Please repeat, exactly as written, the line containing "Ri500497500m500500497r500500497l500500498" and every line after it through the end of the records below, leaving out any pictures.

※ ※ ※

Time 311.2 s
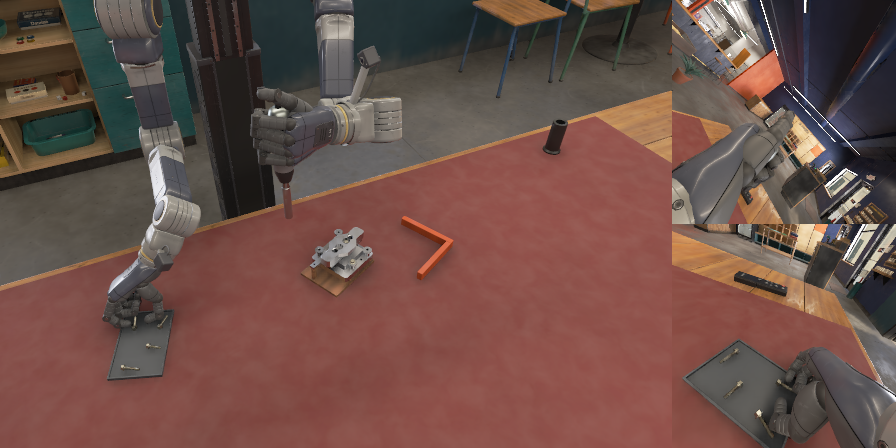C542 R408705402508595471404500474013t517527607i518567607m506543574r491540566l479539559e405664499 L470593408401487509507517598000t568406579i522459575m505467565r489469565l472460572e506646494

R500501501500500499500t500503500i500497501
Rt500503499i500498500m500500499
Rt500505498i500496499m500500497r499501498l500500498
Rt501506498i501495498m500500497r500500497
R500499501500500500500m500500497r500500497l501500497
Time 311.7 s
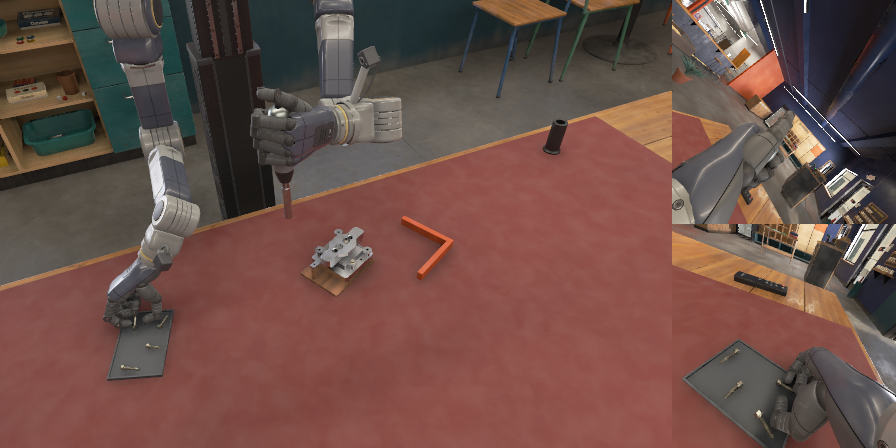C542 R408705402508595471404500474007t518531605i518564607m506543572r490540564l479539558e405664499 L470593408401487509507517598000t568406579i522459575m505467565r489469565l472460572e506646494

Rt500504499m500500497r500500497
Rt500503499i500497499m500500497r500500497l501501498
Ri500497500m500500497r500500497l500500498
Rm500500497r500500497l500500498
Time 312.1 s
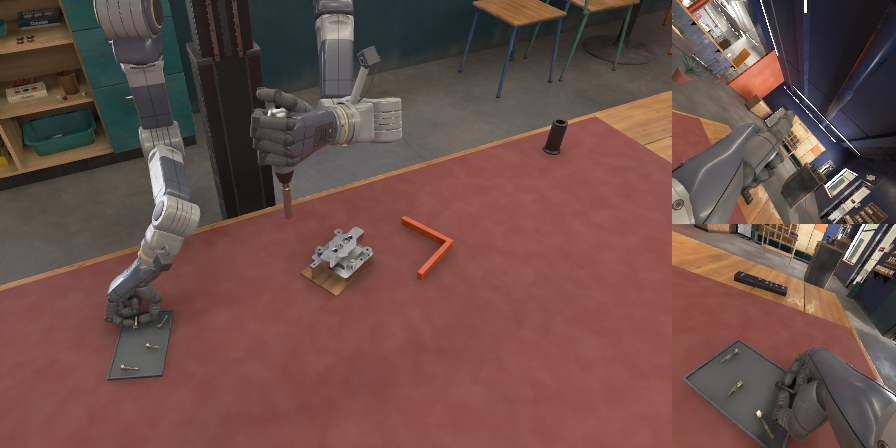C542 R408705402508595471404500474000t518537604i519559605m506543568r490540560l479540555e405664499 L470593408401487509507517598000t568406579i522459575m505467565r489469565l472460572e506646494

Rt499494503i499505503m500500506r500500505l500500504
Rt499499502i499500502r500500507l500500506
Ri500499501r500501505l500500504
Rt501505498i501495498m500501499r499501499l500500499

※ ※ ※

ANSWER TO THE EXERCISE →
Ri500497500m500500497r500500497l500500498
Rm500500497r500500497l500500498
Time 312.1 s
C542 R408705402508595471404500474000t518537604i519559605m506543568r490540560l479540555e405664499 L470593408401487509507517598000t568406579i522459575m505467565r489469565l472460572e506646494

Rt499494503i499505503m500500506r500500505l500500504
Rt499499502i499500502r500500507l500500506
Ri500499501r500501505l500500504
Rt501505498i501495498m500501499r499501499l500500499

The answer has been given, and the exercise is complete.